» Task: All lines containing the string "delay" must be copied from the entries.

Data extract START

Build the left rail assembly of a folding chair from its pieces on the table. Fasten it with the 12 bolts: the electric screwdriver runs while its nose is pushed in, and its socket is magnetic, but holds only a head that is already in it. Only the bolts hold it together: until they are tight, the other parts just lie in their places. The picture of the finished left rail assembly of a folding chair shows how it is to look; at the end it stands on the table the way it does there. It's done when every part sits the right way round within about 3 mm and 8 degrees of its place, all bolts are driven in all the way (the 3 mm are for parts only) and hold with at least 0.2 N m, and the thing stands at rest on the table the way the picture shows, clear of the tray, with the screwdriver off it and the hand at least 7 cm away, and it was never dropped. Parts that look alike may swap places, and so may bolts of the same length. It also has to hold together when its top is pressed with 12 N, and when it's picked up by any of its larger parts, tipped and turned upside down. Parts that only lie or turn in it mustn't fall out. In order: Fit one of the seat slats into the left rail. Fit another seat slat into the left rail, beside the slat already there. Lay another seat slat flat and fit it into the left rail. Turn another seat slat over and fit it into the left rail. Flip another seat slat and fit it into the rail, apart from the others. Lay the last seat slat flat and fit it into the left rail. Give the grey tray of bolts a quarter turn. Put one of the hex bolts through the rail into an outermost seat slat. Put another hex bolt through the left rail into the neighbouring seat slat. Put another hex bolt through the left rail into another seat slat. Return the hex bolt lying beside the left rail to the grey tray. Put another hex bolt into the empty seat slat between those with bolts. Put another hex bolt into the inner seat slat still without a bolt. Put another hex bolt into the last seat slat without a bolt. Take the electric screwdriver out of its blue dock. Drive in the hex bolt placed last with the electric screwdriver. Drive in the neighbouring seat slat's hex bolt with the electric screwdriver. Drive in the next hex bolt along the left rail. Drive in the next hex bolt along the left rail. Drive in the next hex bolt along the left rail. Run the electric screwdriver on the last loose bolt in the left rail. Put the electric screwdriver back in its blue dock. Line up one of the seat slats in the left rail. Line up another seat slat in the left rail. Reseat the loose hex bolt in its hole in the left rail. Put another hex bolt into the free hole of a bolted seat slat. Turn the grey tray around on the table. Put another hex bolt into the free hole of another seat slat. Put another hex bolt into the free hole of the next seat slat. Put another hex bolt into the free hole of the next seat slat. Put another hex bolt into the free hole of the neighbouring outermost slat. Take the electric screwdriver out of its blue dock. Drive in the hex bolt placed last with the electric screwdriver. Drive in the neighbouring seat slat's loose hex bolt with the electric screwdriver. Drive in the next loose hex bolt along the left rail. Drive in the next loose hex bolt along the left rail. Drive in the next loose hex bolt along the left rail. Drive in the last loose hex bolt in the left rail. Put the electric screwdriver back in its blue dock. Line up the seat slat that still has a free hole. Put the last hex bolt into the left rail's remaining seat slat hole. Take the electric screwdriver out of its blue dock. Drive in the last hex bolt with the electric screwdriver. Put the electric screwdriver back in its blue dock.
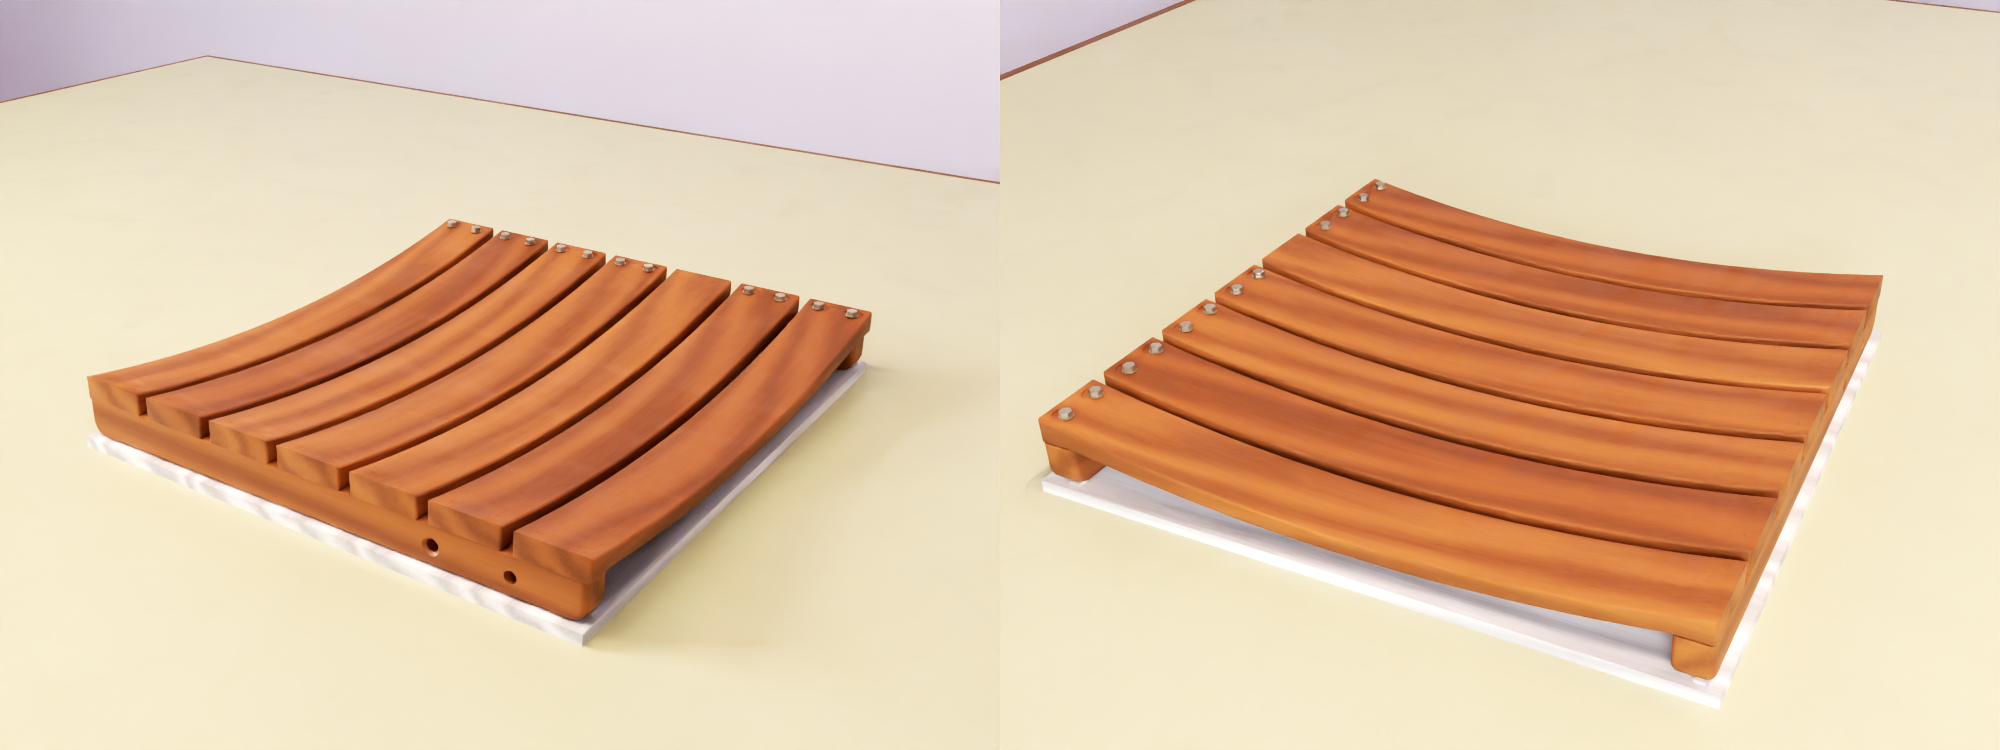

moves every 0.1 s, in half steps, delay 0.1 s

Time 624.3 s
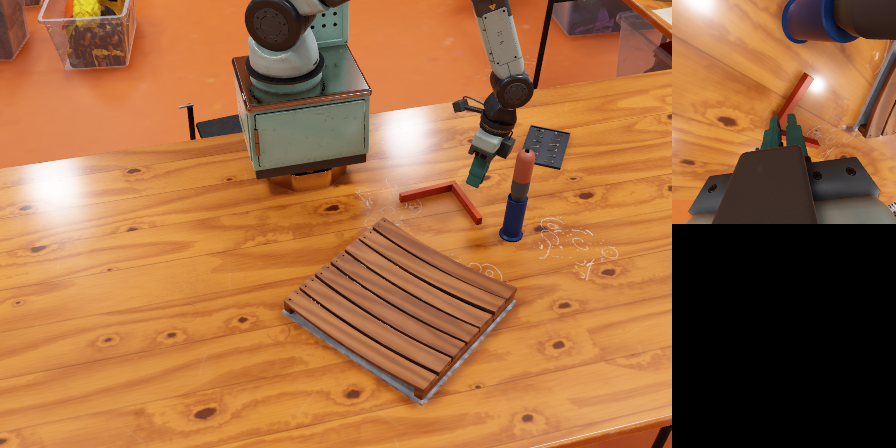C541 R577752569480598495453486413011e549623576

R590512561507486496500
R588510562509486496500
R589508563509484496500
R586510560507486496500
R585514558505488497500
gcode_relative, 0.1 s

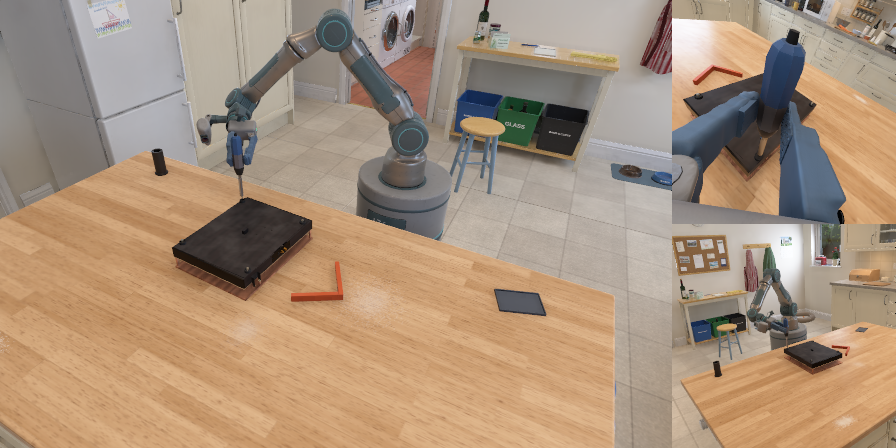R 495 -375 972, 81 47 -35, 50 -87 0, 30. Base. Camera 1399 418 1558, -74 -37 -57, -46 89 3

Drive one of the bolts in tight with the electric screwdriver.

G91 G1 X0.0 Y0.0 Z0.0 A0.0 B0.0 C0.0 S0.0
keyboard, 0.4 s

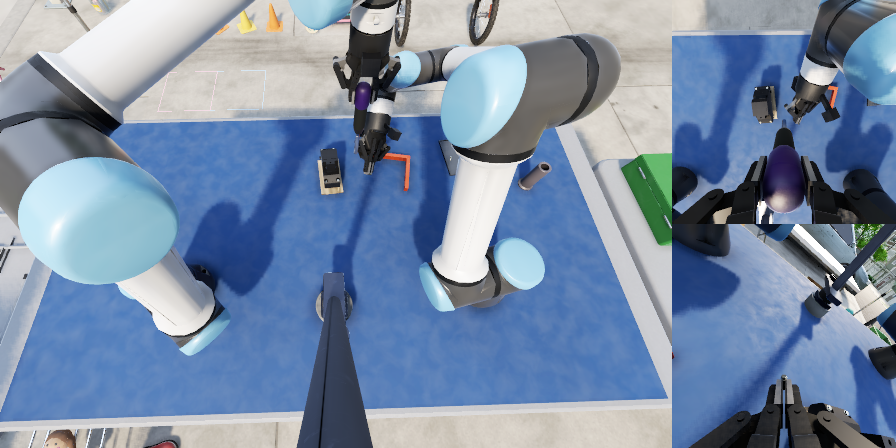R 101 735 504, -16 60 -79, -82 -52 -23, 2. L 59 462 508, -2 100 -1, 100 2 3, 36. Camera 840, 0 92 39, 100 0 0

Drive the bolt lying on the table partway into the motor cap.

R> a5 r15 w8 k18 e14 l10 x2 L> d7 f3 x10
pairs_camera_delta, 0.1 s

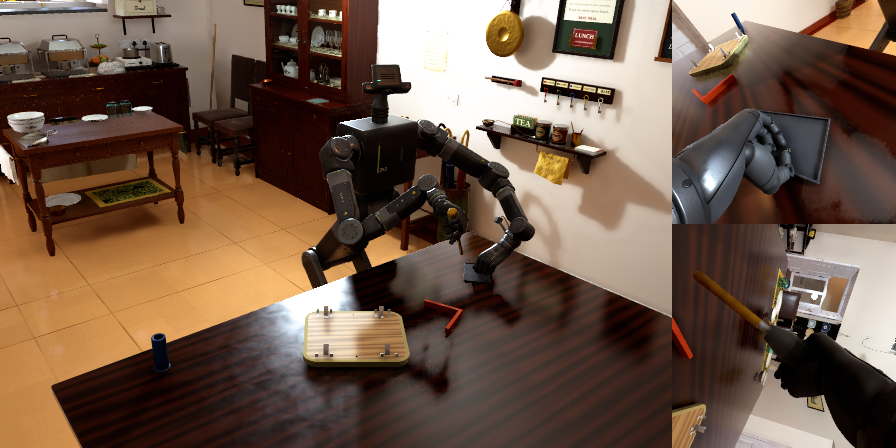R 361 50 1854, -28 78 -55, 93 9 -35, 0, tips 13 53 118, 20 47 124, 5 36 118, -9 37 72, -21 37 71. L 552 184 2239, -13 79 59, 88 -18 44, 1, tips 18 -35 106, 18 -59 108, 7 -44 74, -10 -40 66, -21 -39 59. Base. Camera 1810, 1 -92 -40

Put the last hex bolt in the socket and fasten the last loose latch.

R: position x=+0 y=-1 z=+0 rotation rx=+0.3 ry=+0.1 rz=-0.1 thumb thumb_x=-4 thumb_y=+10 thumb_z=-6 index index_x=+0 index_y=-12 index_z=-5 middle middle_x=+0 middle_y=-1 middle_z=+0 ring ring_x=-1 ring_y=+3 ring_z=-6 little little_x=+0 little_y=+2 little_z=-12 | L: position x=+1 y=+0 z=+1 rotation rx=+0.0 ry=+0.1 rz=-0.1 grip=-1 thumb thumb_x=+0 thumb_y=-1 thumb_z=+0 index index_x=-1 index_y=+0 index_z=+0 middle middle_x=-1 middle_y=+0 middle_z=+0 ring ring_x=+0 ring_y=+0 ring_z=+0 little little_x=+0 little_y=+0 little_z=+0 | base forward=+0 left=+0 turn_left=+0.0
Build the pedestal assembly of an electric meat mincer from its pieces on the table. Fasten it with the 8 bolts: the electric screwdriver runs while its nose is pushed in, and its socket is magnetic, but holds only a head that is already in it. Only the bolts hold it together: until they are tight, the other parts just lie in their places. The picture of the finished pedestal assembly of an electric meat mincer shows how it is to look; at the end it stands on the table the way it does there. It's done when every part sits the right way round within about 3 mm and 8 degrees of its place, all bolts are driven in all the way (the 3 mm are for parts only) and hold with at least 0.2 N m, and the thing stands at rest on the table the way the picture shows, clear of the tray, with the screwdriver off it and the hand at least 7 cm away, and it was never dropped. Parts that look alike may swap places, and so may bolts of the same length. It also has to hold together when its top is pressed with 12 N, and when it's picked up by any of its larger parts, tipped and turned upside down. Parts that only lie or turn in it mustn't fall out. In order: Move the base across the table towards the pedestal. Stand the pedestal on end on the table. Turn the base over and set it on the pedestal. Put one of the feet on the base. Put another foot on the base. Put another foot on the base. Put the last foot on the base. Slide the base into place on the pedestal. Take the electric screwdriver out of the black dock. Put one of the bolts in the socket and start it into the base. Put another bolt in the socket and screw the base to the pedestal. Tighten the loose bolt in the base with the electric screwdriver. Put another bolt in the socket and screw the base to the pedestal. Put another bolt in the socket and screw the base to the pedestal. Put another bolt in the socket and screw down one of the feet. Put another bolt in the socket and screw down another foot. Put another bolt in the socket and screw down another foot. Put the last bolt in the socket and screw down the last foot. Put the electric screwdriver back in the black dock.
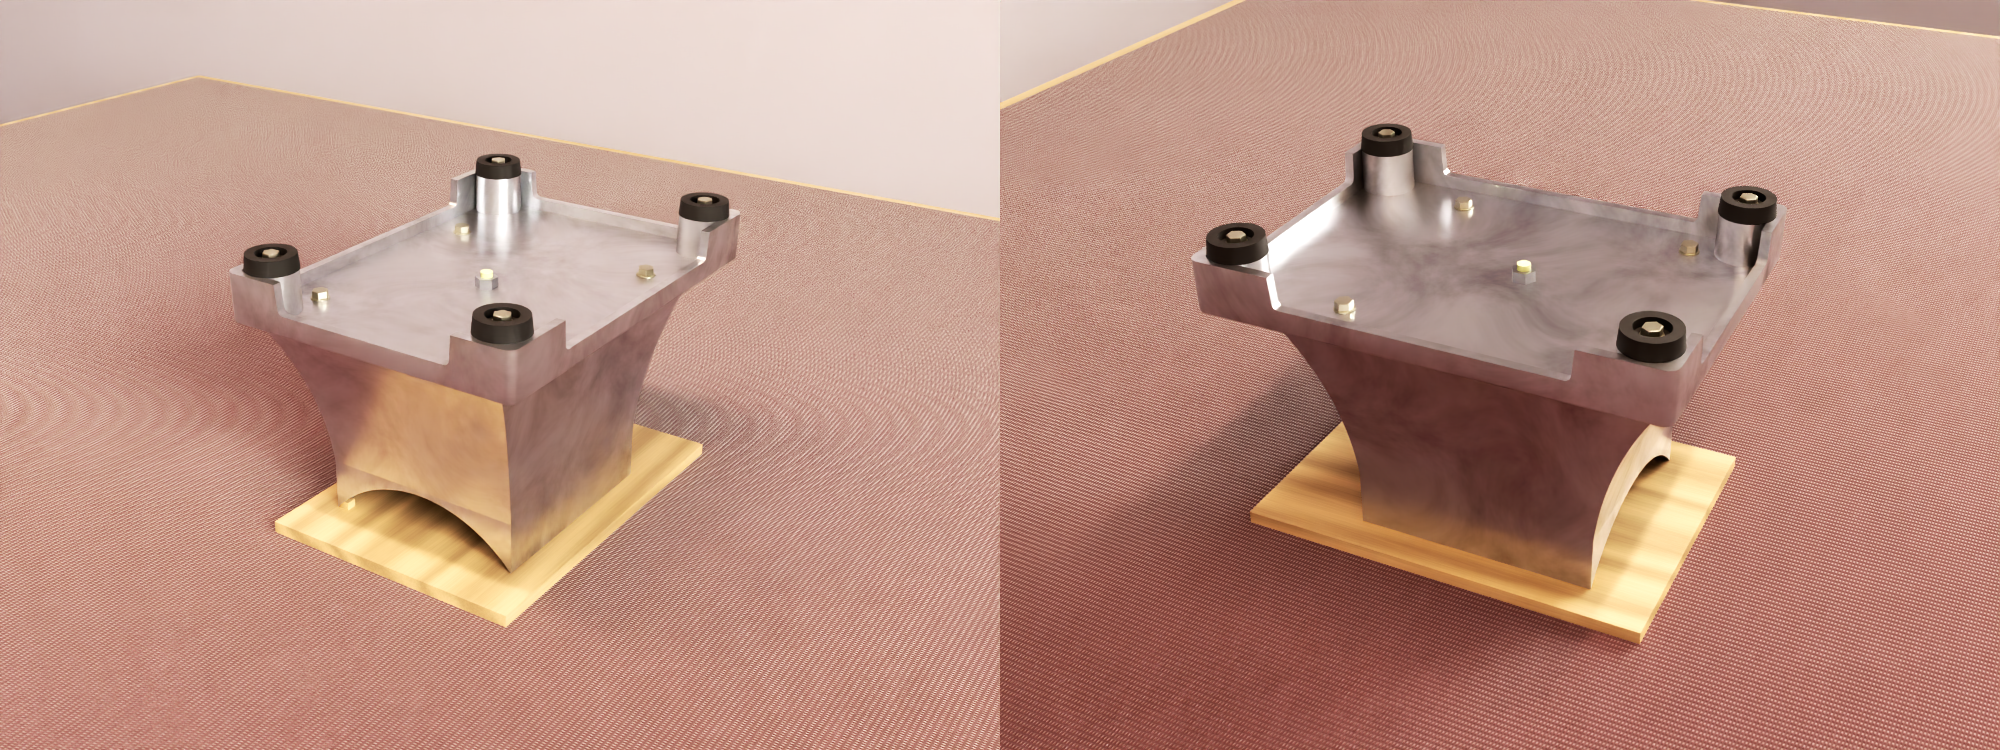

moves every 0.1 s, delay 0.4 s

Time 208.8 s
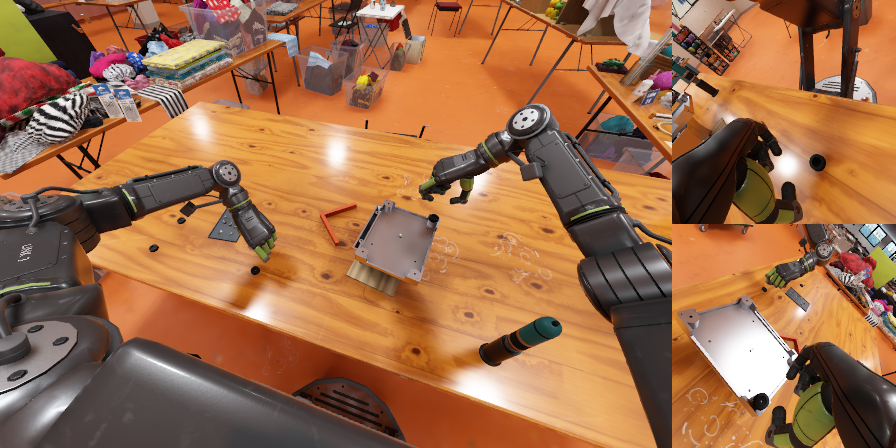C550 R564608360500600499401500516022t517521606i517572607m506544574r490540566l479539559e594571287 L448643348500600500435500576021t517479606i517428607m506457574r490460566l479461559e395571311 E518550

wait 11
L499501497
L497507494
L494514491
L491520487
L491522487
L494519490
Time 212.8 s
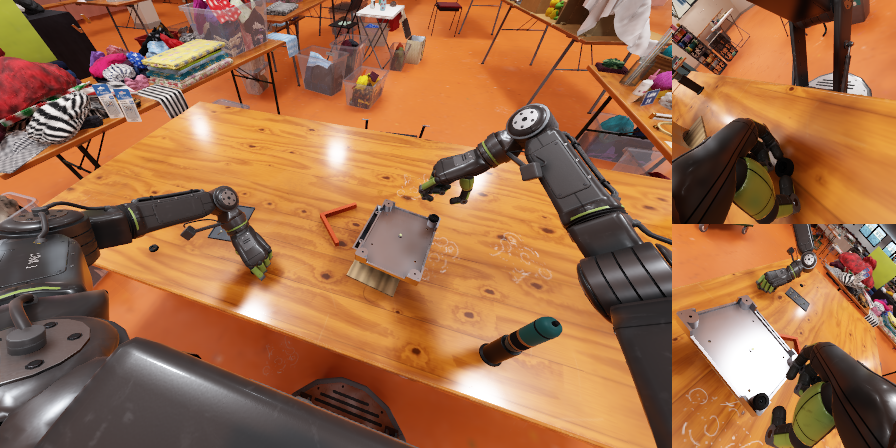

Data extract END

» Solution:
moves every 0.1 s, in half steps, delay 0.1 s
moves every 0.1 s, delay 0.4 s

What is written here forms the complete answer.